I really don’t want Miles to be right about this.
“Guess you’re stuck with me,” he says.
I smack his arm, laughing. Too high, Mae. Too fake. And Theo knows me too well for it to go over his head: he pulls back in mild suspicion. But he’s also not the kind of person to ask about it in front of everyone—or ask about feelings in general—so we’re left standing in awkward silence as the rest of the teams are formed.
And then we’re off—piling into Ricky’s van. Up front, Andrew puts on Nat King Cole’s Christmas album, and we all sing along badly, perusing our lists, making fun of Ricky driving like a grandpa, and already excitedly talking about how amazing dinner will be later.
We barrel into town, finding a parking spot in a small lot and tumbling out of the van and into our teams. With instructions to meet back at the van in two hours, Ricky releases us, reminding us to be polite, get permission before taking pictures of people, and “If you want to just give up now, that’s fine. Kennedy and I are going to win anyway.”
Theo turns his back to the rest of the group, and we form a two-person huddle. The feeling of being this close to him shouldn’t be weird—I know him just as well as anyone else in my life—but I can’t shake the heavy awareness. It isn’t just about hooking up with him in a past reality, or the fact that I’m now hooking up with his brother. It’s the layers of things that Theo doesn’t know, and the truth that I feel like I got to know him even better—and not for the best— the first time I lived this week.
He holds the list, scanning it with a finger. “We should start with the quick stuff. The candy cane prop,” he says, reading further. “A picture of us both wearing Santa hats.

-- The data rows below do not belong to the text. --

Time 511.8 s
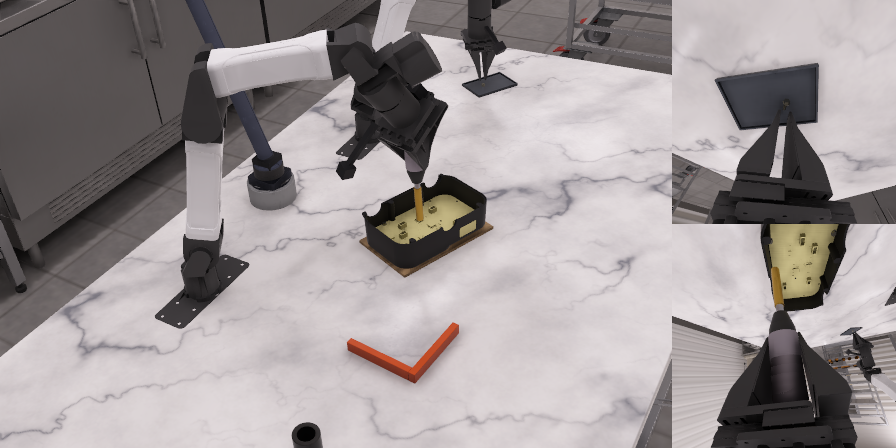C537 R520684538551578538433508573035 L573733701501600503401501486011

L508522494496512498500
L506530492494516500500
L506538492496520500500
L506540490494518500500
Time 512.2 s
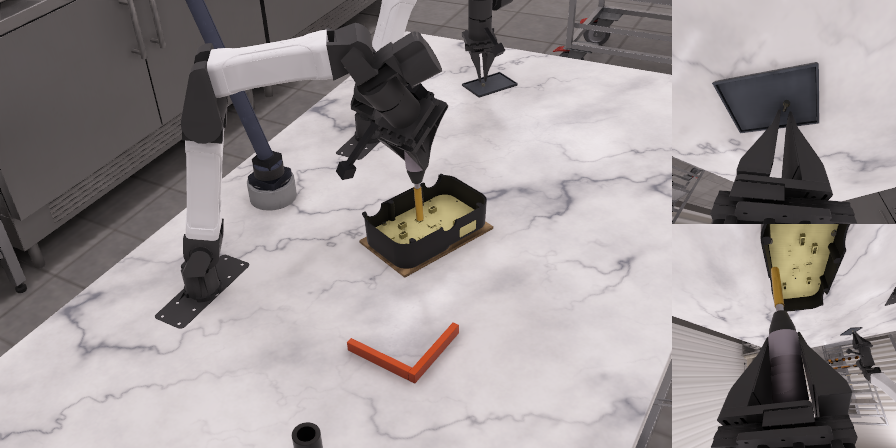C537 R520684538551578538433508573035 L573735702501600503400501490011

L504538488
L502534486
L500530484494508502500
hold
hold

A picture of a moose on something.” He looks up at me. “These should be pretty easy.”
Especially since I know where to find most of these things, I don’t bother to add.

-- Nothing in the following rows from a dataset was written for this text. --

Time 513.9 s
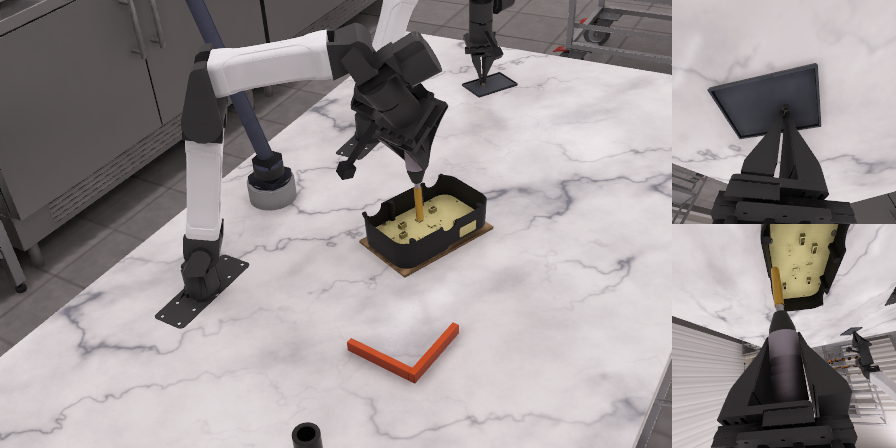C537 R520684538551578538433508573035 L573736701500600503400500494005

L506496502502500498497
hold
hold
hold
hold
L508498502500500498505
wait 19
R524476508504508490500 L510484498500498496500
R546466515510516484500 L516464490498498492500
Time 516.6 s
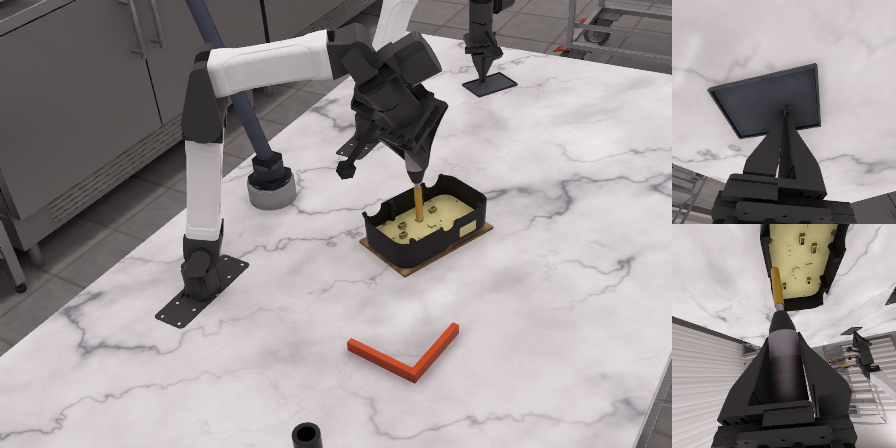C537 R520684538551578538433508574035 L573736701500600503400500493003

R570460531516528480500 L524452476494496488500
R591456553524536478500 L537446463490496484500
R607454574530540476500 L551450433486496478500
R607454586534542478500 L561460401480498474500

“Lead the way.” I smile up at him, but it’s forced. Everything feels forced between us. I hate it.
He turns, heading left from the van onto Main Street, and I look behind us to where Andrew and Miles are headed in the same direction, but crossing the street to give us some space. When our eyes meet, Andrew winks. It’s soothing, like water to a parched mouth, and the perfect reminder that even if we have to navigate this carefully, we get to navigate it together.
We kissed.
We had sex.
Things are really, really good.
I jog to catch up with Theo, linking my arm with his, feeling freshly buoyant.
“There she is,” he says, and grins down at me.
Before Park City became known as a popular skiing destination and home to the Sundance Film Festival, it was a mining town. Now nestled between two giant resorts, the small valley was discovered when soldiers stationed in nearby Salt Lake City set out through the mountains to find silver. When the railroad came through and word spread, it was flooded with prospectors in search of their fortunes.
Main Street still bears some resemblance to that old mining town, with old-timey storefronts and historic buildings, but instead of saloons and general stores the street is filled with trendy boutiques and restaurants, museums, and even a distillery. Park City is also money. With more tourists than residents in the area, the Hollises’ property is probably worth a fortune. No wonder they decide to sell.
Theo and I rack up a few easy photos for the hunt—a moose on a sweatshirt, a picture of a cowboy, a dreidel, a snowflake on an ornament. A photo of an object with the words Ho, Ho, Ho. We stop a couple on their way down the street and ask if they’d be willing to sing “Jingle Bells” for us. It takes a moment of awkward convincing, but thankfully they are game because I’ve already spotted Andrew and Miles getting video of at least four different people out on the street, and ahead of us, Ricky and Kennedy seem to be flying through their list. The benefit of having an adorable and precocious five-year-old as your partner.
It’s not even that I care about winning, but this activity is doing an amazing job of taking my mind off the increasingly shrill voice in my head telling me that everything is on the verge of falling apart.
I can’t quite put my finger on why that feeling is rising, but it is; that twinge of panic is growing. Yes, everything is different and for the better. But I’ve never trusted my own decisions, and when you get everything you’ve ever wanted, you don’t know exactly how to manage it. I wanted Andrew, but it isn’t as simple as kissing him and being happy. If there were only some indication, some wink from the stars that I’ve got it all sorted, I could maybe breathe. Right now, I just want to get through December 26—past the point where I’ve ever been before—before I can relax and know that everything is settled. That I’m here to stay.